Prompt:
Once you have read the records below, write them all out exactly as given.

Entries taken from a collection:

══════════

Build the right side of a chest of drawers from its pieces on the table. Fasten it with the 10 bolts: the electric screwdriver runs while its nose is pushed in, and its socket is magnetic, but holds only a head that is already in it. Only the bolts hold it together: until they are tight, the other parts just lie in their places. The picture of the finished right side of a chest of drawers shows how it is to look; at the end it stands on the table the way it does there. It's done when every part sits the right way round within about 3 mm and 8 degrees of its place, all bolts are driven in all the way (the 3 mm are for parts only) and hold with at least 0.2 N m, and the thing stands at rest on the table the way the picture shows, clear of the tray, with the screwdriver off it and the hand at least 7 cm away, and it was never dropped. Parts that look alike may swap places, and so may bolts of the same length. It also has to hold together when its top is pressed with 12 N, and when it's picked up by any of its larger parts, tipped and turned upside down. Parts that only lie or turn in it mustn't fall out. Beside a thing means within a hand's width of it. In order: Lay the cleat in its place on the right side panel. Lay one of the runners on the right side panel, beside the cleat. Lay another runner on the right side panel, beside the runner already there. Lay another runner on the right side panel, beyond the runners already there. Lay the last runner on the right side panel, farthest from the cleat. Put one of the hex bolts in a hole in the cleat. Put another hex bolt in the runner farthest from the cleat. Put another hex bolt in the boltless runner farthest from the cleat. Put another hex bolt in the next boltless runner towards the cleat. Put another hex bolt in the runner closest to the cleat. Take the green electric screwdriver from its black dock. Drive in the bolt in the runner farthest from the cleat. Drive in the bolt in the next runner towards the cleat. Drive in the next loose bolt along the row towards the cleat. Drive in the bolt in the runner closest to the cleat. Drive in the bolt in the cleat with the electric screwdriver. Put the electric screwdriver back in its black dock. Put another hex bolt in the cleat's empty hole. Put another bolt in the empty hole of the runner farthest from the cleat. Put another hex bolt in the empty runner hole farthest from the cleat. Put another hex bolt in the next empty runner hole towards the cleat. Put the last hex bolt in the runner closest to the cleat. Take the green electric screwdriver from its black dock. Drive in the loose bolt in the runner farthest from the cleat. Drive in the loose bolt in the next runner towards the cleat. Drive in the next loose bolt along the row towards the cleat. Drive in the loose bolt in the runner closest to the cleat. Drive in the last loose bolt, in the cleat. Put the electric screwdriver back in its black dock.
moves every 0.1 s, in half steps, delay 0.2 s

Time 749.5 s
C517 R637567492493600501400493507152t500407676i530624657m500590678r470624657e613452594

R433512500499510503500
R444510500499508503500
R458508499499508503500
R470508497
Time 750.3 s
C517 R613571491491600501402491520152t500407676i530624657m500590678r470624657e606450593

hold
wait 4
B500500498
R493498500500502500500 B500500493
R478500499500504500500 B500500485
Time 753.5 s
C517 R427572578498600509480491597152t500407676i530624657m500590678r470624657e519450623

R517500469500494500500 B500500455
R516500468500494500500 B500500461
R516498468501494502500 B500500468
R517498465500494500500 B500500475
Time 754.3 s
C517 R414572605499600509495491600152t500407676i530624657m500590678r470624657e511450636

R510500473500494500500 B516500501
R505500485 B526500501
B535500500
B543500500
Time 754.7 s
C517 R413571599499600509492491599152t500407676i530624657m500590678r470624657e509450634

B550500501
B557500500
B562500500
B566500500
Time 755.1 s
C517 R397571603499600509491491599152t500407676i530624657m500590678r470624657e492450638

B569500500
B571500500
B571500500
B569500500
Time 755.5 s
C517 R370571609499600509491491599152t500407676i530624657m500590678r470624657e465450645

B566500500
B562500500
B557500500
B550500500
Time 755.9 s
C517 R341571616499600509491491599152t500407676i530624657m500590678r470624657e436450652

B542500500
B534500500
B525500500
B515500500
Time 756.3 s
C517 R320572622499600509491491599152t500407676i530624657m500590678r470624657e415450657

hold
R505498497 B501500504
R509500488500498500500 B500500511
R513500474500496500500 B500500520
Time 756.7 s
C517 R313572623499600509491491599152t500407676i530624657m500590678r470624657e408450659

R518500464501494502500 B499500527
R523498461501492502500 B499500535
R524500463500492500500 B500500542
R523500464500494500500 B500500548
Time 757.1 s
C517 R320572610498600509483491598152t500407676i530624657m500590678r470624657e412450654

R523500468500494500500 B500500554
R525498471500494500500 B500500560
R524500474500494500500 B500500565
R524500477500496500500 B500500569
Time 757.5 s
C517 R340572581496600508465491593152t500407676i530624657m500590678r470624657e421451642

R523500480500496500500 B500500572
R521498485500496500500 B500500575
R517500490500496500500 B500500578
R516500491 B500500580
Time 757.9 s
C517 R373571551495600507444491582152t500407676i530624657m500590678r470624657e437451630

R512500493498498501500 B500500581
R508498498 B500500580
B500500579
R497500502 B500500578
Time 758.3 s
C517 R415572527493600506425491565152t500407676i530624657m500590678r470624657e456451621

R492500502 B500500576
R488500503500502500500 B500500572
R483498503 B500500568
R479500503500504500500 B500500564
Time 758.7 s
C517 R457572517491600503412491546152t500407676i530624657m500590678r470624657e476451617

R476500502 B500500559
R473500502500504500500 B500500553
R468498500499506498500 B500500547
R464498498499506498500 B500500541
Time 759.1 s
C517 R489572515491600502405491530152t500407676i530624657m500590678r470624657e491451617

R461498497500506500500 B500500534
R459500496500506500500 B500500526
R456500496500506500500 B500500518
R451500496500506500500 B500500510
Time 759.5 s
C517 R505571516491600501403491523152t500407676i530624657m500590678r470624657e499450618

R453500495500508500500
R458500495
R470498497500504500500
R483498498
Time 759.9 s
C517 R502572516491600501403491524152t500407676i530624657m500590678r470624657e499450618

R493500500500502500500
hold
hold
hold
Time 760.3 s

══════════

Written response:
Build the right side of a chest of drawers from its pieces on the table. Fasten it with the 10 bolts: the electric screwdriver runs while its nose is pushed in, and its socket is magnetic, but holds only a head that is already in it. Only the bolts hold it together: until they are tight, the other parts just lie in their places. The picture of the finished right side of a chest of drawers shows how it is to look; at the end it stands on the table the way it does there. It's done when every part sits the right way round within about 3 mm and 8 degrees of its place, all bolts are driven in all the way (the 3 mm are for parts only) and hold with at least 0.2 N m, and the thing stands at rest on the table the way the picture shows, clear of the tray, with the screwdriver off it and the hand at least 7 cm away, and it was never dropped. Parts that look alike may swap places, and so may bolts of the same length. It also has to hold together when its top is pressed with 12 N, and when it's picked up by any of its larger parts, tipped and turned upside down. Parts that only lie or turn in it mustn't fall out. Beside a thing means within a hand's width of it. In order: Lay the cleat in its place on the right side panel. Lay one of the runners on the right side panel, beside the cleat. Lay another runner on the right side panel, beside the runner already there. Lay another runner on the right side panel, beyond the runners already there. Lay the last runner on the right side panel, farthest from the cleat. Put one of the hex bolts in a hole in the cleat. Put another hex bolt in the runner farthest from the cleat. Put another hex bolt in the boltless runner farthest from the cleat. Put another hex bolt in the next boltless runner towards the cleat. Put another hex bolt in the runner closest to the cleat. Take the green electric screwdriver from its black dock. Drive in the bolt in the runner farthest from the cleat. Drive in the bolt in the next runner towards the cleat. Drive in the next loose bolt along the row towards the cleat. Drive in the bolt in the runner closest to the cleat. Drive in the bolt in the cleat with the electric screwdriver. Put the electric screwdriver back in its black dock. Put another hex bolt in the cleat's empty hole. Put another bolt in the empty hole of the runner farthest from the cleat. Put another hex bolt in the empty runner hole farthest from the cleat. Put another hex bolt in the next empty runner hole towards the cleat. Put the last hex bolt in the runner closest to the cleat. Take the green electric screwdriver from its black dock. Drive in the loose bolt in the runner farthest from the cleat. Drive in the loose bolt in the next runner towards the cleat. Drive in the next loose bolt along the row towards the cleat. Drive in the loose bolt in the runner closest to the cleat. Drive in the last loose bolt, in the cleat. Put the electric screwdriver back in its black dock.
moves every 0.1 s, in half steps, delay 0.2 s

Time 749.5 s
C517 R637567492493600501400493507152t500407676i530624657m500590678r470624657e613452594

R433512500499510503500
R444510500499508503500
R458508499499508503500
R470508497
Time 750.3 s
C517 R613571491491600501402491520152t500407676i530624657m500590678r470624657e606450593

hold
wait 4
B500500498
R493498500500502500500 B500500493
R478500499500504500500 B500500485
Time 753.5 s
C517 R427572578498600509480491597152t500407676i530624657m500590678r470624657e519450623

R517500469500494500500 B500500455
R516500468500494500500 B500500461
R516498468501494502500 B500500468
R517498465500494500500 B500500475
Time 754.3 s
C517 R414572605499600509495491600152t500407676i530624657m500590678r470624657e511450636

R510500473500494500500 B516500501
R505500485 B526500501
B535500500
B543500500
Time 754.7 s
C517 R413571599499600509492491599152t500407676i530624657m500590678r470624657e509450634

B550500501
B557500500
B562500500
B566500500
Time 755.1 s
C517 R397571603499600509491491599152t500407676i530624657m500590678r470624657e492450638

B569500500
B571500500
B571500500
B569500500
Time 755.5 s
C517 R370571609499600509491491599152t500407676i530624657m500590678r470624657e465450645

B566500500
B562500500
B557500500
B550500500
Time 755.9 s
C517 R341571616499600509491491599152t500407676i530624657m500590678r470624657e436450652

B542500500
B534500500
B525500500
B515500500
Time 756.3 s
C517 R320572622499600509491491599152t500407676i530624657m500590678r470624657e415450657

hold
R505498497 B501500504
R509500488500498500500 B500500511
R513500474500496500500 B500500520
Time 756.7 s
C517 R313572623499600509491491599152t500407676i530624657m500590678r470624657e408450659

R518500464501494502500 B499500527
R523498461501492502500 B499500535
R524500463500492500500 B500500542
R523500464500494500500 B500500548
Time 757.1 s
C517 R320572610498600509483491598152t500407676i530624657m500590678r470624657e412450654

R523500468500494500500 B500500554
R525498471500494500500 B500500560
R524500474500494500500 B500500565
R524500477500496500500 B500500569
Time 757.5 s
C517 R340572581496600508465491593152t500407676i530624657m500590678r470624657e421451642

R523500480500496500500 B500500572
R521498485500496500500 B500500575
R517500490500496500500 B500500578
R516500491 B500500580
Time 757.9 s
C517 R373571551495600507444491582152t500407676i530624657m500590678r470624657e437451630

R512500493498498501500 B500500581
R508498498 B500500580
B500500579
R497500502 B500500578
Time 758.3 s
C517 R415572527493600506425491565152t500407676i530624657m500590678r470624657e456451621

R492500502 B500500576
R488500503500502500500 B500500572
R483498503 B500500568
R479500503500504500500 B500500564
Time 758.7 s
C517 R457572517491600503412491546152t500407676i530624657m500590678r470624657e476451617

R476500502 B500500559
R473500502500504500500 B500500553
R468498500499506498500 B500500547
R464498498499506498500 B500500541
Time 759.1 s
C517 R489572515491600502405491530152t500407676i530624657m500590678r470624657e491451617

R461498497500506500500 B500500534
R459500496500506500500 B500500526
R456500496500506500500 B500500518
R451500496500506500500 B500500510
Time 759.5 s
C517 R505571516491600501403491523152t500407676i530624657m500590678r470624657e499450618

R453500495500508500500
R458500495
R470498497500504500500
R483498498
Time 759.9 s
C517 R502572516491600501403491524152t500407676i530624657m500590678r470624657e499450618

R493500500500502500500
hold
hold
hold
Time 760.3 s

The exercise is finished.